My impulsive decision to come to Buenos Aires was running away from unwanted feelings and I arrived in Buenos Aires vulnerable and fearful but also excited.  My objective for this trip was to learn traditional tango, that is to dance with connection and that means connecting with your partner, the music and yourself, but Buenos Aires gave me a mirror in which I could determine who I am, what do I want to do with the rest of my life and what I am prepared to do to make it happen.  I have connected with myself on a level which I were always to scared to show and it provided me the space to stay with my feelings with no judgement or expectation.  Learning to dance tango in the traditional way has provided the platform on which I can build my future career as a Craniosacral Therapist, because I learned that my body will heal itself when it feels safe, safe within and it surroundings. I have no idea how my new career will happen and thinking of the future, I have the same feelings as when I arrived in Buenos Aires.  Looking back on my experience in Buenos Aires I trust that the future can only bring another amazing experience!!!!!  I realised that I live with connection and do not have to look for it in my surroundings and that some people will choose to share that space with me and some will not and that is OK!!!!  I made piece with the way I dance in life and I share this poem with the people in Buenos Aires who enriched my life:

The Dance

I have sent you my invitation,

the note inscribed on the palm of my hand by the fire of living.

Don’t jump up and shout, “Yes, this is what I want! Let’s do it!”

Just stand up quietly and dance with me.

Show me how you follow your deepest desires,

spiraling down into the ache within the ache,

and I will show you how I reach inward and open outward

to feel the kiss of the Mystery, sweet lips on my own, every day.

Don’t tell me you want to hold the whole world in your heart.

Show me how you turn away from making another wrong without abandoning yourself when you are hurt and afraid of being unloved.

Tell me a story of who you are,

and see who I am in the stories I live.

And together we will remember that each of us always has a choice.

Don’t tell me how wonderful things will be . . . some day.

Show me you can risk being completely at peace,

truly okay with the way things are right now in this moment,

and again in the next and the next and the next. . .

I have heard enough warrior stories of heroic daring.

Tell me how you crumble when you hit the wall,

the place you cannot go beyond by the strength of your own will.

What carries you to the other side of that wall, to the fragile beauty of your own humanness?

And after we have shown each other how we have set and kept the clear, healthy boundaries that help us live side by side with each other, let us risk remembering that we never stop silently loving those we once loved out loud.

Take me to the places on the earth that teach you how to dance,

the places where you can risk letting the world break your heart.

And I will take you to the places where the earth beneath my feet and the stars overhead make my heart whole again and again.

Show me how you take care of business

without letting business determine who you are.

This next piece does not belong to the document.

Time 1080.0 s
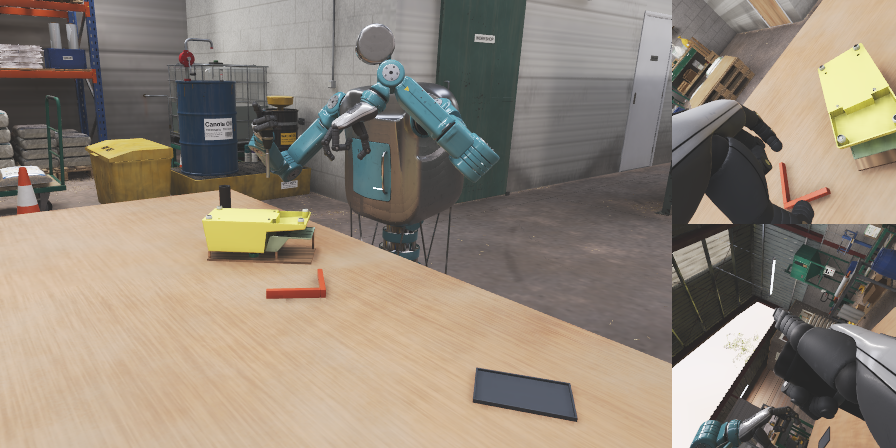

When the children are fed but still the voices within and around us shout that soul’s desires have too high a price,

let us remind each other that it is never about the money.

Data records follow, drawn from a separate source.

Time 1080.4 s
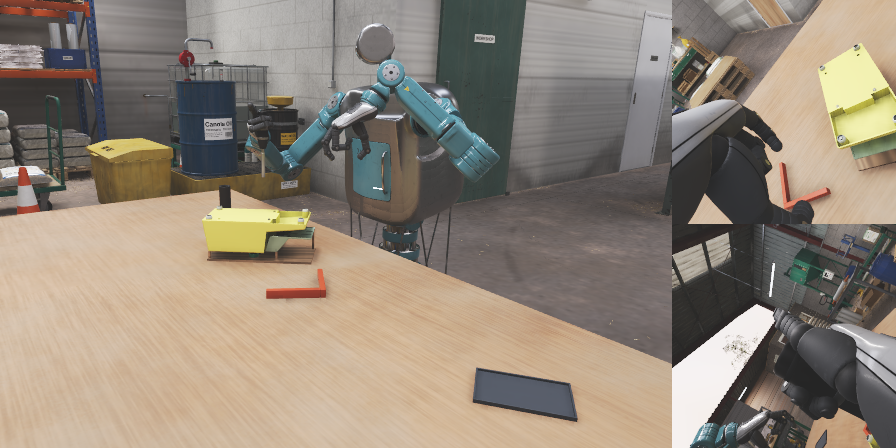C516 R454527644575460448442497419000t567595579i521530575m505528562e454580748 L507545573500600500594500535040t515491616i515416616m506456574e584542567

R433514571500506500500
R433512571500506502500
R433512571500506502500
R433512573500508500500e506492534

Show me how you offer to your people and the world

the stories and the songs you want our children’s children to remember.

And I will show you how I struggle not to change the world,

but to love it.

Sit beside me in long moments of shared solitude,

knowing both our absolute aloneness and our undeniable belonging.

Dance with me in the silence and in the sound of small daily words,

holding neither against me at the end of the day.

And when the sound of all the declarations of our sincerest

intentions has died away on the wind,

dance with me in the infinite pause before the next great inhale

of the breath that is breathing us all into being,

not filling the emptiness from the outside or from within.

Don’t say, “Yes!”

Just take my hand and dance with me.

© Oriah Mountain Dreamer, from the book The Dance, HarperONE, SanFrancisco, 2001

I arrived feeling empty and I leave feeling full and looking forward to going home tomorrow!!!!!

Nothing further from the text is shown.